(Stuttgart)  Bes­tim­mungen in All­ge­meinen Geschäfts­be­din­gun­gen kön­nen den Arbeit­nehmer unangemessen benachteili­gen, wenn sie nicht klar und ver­ständlich sind (§ 307 Abs. 1 Satz 1 und 2 BGB). Unter den in § 9 TzBfG genan­nten Voraus­set­zun­gen hat ein teilzeitbeschäftigter Arbeit­nehmer einen Anspruch auf die Ver­längerung sein­er ver­traglich vere­in­barten Arbeitszeit.

Darauf ver­weist der Köl­ner Fachan­walt für Arbeit­srecht Frhr. Fen­i­more von Bre­dow, Vizepräsi­dent des VdAA Ver­band deutsch­er Arbeit­srecht­sAn­wälte e. V. mit Sitz in Stuttgart, unter Hin­weis auf die Mit­teilung des Bun­de­sar­beits­gerichts (BAG) zum Urteil vom 21. Juni 2011 — 9 AZR 236/10.

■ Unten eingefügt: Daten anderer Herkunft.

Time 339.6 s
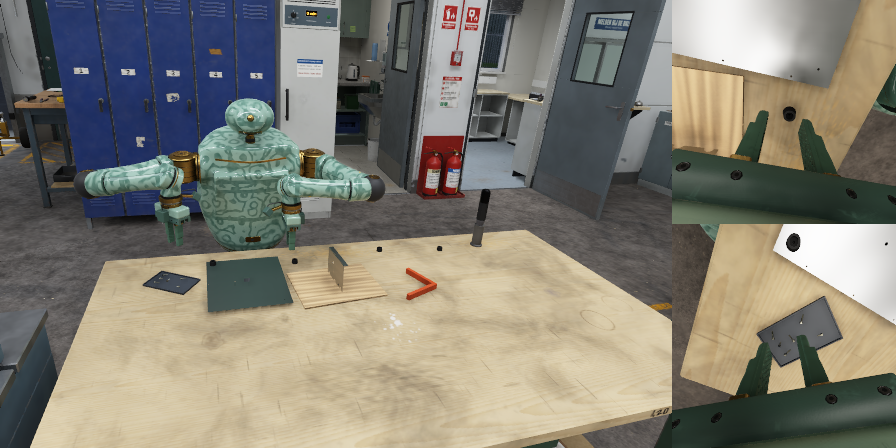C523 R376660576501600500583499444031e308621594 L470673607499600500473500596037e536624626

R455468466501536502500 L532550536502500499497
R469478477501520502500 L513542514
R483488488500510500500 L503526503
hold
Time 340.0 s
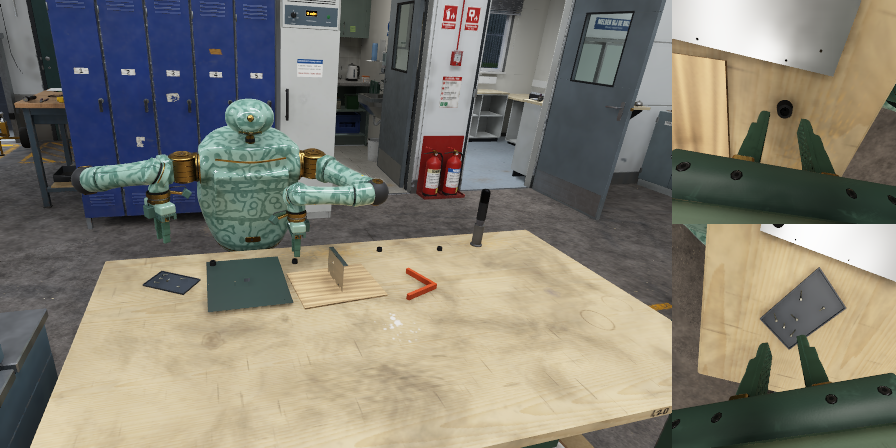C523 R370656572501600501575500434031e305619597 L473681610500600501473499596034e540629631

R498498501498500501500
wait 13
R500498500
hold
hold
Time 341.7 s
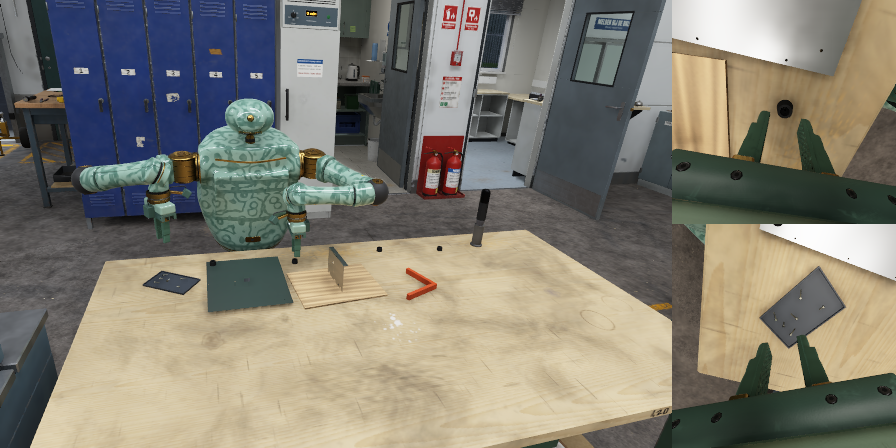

Die Beklagte, ein Unternehmen des Wach- und Sicher­heits­gewerbes, beschäftigt den Kläger als Flugsicherungskraft am Flughafen Köln/Bonn. Der For­mu­la­rar­beitsver­trag der Parteien sieht ua. fol­gende Regelung vor: „Der Angestellte ist verpflichtet, im monatlichen Durch­schnitt 150 Stun­den zu arbeit­en …“ Der all­ge­mein­verbindliche Man­teltar­ifver­trag für das Wach- und Sicher­heits­gewerbe in Nor­drhein-West­falen vom 8. Dezem­ber 2005 sieht für Vol­lzeitbeschäftigte eine Min­destar­beit­szeit von 160 Stun­den im Monat vor. Der Kläger, der in der Ver­gan­gen­heit durch­schnit­tlich 188 Stun­den im Monat arbeit­ete, begehrt die Fest­stel­lung, dass seine monatliche Rege­lar­beit­szeit dem tat­säch­lichen Beschäf­ti­gung­sum­fang entspricht, hil­f­sweise ver­langt er von der Beklagten, seine regelmäßige Arbeit­szeit zu erhöhen. Während das Arbeits­gericht der Klage dem Haup­tantrag nach stattgegeben hat, hat das Lan­desar­beits­gericht die Beklagte lediglich nach dem Hil­f­santrag verurteilt, das Ange­bot des Klägers insoweit anzunehmen, als er die Erhöhung der Arbeit­szeit auf 160 Stun­den fordert.

Der Neunte Sen­at hat die erstin­stan­zliche Entschei­dung teil­weise wieder­hergestellt, so von Bredow.

Die arbeitsver­tragliche Arbeit­szeitregelung ist wegen Intrans­parenz unwirk­sam. Ihr ist nicht zu ent­nehmen, inner­halb welchen Zeitraums der Arbeit­ge­ber den Arbeit­nehmer mit durch­schnit­tlich 150 Stun­den im Monat beschäfti­gen muss. Deshalb bleibt der Arbeit­nehmer über den Umfang sein­er Beschäf­ti­gung im Unklaren. An die Stelle der unwirk­samen Bes­tim­mung tritt die man­teltar­ifver­tragliche Regelung über die Min­destar­beit­szeit von Vol­lzei­tangestell­ten. Diese beträgt 160 Stun­den im Monat. Eine weit­ere Erhöhung der Arbeit­szeit kann der Kläger nicht ver­lan­gen. Denn er ist nicht, wie § 9 TzBfG ver­langt, teilzeitbeschäftigt.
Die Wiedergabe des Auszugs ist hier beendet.